Some are applying the algorithms to helping manufacturers enhance their production line by guiding robotic assembly or scrutinizing parts for errors. Saccade Vision, for instance, creates three-dimensional scans of products to look for defects. Veo Robotics created a visual system for monitoring “workcells” to watch for dangerous interactions between humans and robotic apparatuses.

Tracking humans as they move through the world is a big opportunity whether it be for reasons of safety, security or compliance. VergeSense, for instance, is building a “workplace analytics” solution that hopes to optimize how companies use shared offices and hot desks. Kairos builds privacy-savvy facial recognition tools that help companies know their customers and enhance the experience with options like more aware kiosks. AiCure identifies patients by their face, dispenses the correct drugs and watches them to make sure they take the drug. Trueface watches customers and employees to detect high temperatures and enforce mask requirements.

Other machine vision companies are focusing on smaller chores. Remini, for example, offers an “AI Photo Enhancer” as an online service that will add detail to enhance images by increasing their apparent resolution.

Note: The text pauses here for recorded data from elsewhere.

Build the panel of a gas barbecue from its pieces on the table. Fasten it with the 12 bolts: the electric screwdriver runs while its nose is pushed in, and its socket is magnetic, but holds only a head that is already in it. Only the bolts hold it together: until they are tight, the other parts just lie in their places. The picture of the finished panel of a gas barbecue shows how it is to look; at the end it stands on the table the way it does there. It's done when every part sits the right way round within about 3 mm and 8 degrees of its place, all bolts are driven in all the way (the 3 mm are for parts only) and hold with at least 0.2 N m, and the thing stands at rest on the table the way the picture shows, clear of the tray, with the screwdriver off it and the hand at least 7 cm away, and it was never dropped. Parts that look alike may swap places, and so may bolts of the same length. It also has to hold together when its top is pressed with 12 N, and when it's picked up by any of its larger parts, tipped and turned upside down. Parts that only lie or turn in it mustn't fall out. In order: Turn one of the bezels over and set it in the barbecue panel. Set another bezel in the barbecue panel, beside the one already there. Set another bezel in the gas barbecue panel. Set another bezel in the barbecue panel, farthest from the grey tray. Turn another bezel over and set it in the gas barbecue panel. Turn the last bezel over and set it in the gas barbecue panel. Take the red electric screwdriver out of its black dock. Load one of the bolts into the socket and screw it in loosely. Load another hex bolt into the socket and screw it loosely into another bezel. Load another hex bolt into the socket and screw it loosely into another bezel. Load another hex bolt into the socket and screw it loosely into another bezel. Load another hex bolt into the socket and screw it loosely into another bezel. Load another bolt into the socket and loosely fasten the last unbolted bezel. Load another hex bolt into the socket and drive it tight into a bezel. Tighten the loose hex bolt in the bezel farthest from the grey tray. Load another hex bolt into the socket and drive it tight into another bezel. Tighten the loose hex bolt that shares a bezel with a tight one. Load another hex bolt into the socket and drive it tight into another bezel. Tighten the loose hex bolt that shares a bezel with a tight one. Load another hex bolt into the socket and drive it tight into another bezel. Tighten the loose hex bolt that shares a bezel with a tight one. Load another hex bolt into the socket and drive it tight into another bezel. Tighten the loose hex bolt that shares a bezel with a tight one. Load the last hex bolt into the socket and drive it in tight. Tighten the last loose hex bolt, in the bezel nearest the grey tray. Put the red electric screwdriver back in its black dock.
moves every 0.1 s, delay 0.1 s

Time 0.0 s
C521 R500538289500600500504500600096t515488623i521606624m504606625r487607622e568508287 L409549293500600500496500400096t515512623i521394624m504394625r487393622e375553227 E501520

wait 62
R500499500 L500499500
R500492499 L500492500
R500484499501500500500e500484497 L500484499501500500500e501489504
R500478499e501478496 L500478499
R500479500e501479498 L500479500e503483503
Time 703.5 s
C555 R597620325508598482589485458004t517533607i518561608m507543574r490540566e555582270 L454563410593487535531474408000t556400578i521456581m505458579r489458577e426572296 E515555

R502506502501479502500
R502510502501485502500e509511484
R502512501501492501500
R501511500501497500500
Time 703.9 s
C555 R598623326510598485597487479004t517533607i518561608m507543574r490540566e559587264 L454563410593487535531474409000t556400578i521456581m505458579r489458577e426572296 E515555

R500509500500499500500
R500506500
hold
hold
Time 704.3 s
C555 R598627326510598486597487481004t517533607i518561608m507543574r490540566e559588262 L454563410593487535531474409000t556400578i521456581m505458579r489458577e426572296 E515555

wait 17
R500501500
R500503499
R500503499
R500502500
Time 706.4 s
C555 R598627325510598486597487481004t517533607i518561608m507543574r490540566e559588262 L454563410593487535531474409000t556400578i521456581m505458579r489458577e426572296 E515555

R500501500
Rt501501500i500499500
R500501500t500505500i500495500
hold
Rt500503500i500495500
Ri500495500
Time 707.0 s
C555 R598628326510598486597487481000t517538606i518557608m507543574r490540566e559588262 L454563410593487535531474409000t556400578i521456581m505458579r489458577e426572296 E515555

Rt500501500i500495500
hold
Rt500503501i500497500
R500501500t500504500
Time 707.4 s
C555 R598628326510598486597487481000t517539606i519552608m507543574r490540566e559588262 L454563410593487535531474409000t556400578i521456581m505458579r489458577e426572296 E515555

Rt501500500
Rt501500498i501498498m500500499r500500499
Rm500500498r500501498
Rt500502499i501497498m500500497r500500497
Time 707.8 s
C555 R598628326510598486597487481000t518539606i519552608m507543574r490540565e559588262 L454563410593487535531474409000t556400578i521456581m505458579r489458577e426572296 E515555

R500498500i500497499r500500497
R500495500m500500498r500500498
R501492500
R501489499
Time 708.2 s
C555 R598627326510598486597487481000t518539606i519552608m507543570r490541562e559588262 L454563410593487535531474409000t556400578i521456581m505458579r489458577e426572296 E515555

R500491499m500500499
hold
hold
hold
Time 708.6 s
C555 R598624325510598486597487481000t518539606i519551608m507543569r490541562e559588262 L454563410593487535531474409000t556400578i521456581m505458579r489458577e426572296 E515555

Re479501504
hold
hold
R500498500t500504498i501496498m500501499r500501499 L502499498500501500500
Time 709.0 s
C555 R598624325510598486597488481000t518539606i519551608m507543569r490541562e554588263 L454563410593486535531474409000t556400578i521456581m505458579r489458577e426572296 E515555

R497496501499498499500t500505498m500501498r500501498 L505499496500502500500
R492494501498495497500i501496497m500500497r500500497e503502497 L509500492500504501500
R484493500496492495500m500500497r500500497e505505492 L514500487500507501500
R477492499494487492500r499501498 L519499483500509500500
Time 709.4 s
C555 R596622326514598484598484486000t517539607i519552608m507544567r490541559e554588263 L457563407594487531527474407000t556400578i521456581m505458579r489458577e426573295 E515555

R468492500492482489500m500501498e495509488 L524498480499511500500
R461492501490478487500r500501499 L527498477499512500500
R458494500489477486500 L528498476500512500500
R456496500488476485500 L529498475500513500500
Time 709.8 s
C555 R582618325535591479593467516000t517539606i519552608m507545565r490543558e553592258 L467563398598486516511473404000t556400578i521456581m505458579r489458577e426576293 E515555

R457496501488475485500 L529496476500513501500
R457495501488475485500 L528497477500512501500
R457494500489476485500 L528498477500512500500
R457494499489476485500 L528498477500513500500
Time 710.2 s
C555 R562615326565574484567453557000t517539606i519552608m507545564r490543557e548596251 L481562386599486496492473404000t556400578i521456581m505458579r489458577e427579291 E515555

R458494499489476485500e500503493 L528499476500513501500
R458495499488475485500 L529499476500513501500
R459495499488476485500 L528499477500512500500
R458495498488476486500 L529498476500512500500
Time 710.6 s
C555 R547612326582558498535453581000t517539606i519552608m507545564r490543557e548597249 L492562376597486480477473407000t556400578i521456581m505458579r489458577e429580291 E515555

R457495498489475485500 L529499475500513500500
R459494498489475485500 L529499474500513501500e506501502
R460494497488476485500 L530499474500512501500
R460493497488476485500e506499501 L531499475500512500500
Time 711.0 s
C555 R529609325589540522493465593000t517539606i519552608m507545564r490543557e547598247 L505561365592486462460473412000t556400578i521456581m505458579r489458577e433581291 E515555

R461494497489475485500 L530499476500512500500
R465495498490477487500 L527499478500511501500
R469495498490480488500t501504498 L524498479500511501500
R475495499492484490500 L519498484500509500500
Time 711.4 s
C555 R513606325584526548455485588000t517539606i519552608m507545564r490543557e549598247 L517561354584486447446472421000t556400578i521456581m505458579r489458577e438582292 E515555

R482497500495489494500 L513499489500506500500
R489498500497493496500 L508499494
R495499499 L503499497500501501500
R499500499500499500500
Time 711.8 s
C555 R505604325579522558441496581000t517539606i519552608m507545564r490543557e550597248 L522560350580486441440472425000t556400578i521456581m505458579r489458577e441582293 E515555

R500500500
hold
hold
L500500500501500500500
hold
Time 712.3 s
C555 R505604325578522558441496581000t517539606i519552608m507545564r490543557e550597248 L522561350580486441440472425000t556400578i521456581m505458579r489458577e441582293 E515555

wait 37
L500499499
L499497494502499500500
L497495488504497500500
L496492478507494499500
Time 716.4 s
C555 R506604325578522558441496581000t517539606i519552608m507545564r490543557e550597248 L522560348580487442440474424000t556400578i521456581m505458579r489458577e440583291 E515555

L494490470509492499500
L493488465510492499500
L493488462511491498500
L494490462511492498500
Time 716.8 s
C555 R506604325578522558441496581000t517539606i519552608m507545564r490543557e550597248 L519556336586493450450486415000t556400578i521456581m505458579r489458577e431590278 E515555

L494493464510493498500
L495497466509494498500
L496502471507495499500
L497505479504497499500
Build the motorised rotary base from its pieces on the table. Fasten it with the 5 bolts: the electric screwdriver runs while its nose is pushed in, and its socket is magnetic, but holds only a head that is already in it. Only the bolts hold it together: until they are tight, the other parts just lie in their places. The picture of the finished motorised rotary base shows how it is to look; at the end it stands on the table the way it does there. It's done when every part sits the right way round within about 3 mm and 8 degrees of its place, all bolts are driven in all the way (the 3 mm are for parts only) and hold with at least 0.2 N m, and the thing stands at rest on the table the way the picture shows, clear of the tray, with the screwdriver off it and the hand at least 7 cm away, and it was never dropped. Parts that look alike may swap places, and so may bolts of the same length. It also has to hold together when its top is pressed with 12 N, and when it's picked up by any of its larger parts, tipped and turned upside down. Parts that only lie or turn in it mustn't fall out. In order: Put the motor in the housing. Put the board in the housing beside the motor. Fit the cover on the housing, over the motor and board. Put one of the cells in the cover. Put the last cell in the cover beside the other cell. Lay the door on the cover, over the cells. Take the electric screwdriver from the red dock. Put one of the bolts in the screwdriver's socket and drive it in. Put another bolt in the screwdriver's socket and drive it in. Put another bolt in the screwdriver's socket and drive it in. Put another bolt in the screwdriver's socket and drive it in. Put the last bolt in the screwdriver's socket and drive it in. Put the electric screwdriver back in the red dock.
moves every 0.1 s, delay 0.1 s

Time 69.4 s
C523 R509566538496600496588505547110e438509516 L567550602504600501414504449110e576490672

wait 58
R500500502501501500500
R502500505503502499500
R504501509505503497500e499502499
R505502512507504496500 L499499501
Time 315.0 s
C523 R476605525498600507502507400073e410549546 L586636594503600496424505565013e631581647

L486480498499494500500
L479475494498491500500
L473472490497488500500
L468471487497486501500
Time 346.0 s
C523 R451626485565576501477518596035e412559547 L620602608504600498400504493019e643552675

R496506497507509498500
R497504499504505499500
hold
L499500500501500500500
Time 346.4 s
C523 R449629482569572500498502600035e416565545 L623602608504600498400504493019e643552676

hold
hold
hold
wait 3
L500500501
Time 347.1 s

What machine vision can’t do

The gap between AI and human ability is, perhaps, greater for machine vision algorithms than some other areas like voice recognition. The algorithms succeed when they are asked to recognize objects that are largely unchanging. People’s faces, for instance, are largely fixed and the collection of ratios of distances between major features like the nose and corners of eyes rarely change very much. So image recognition algorithms are adept at searching vast collections of photos for faces that display the same ratios.

But even basic concepts like understanding what a chair might be are confounded by the variation. There are thousands of different types of objects where people might sit, and maybe even millions of examples. Some are building databases that look for exact replicas of known objects but it is often difficult for machines to correctly classify new objects.

A particular challenge comes from the quality of sensors. The human eye can work in an expansive range of light, but digital cameras have trouble matching performance when the light is lower. On the other hand, there are some sensors that can detect colors outside the range of the rods and cones in human eyes. An active area of research is exploiting this wider ability to allow machine vision algorithms to detect things that are literally invisible to the human eye.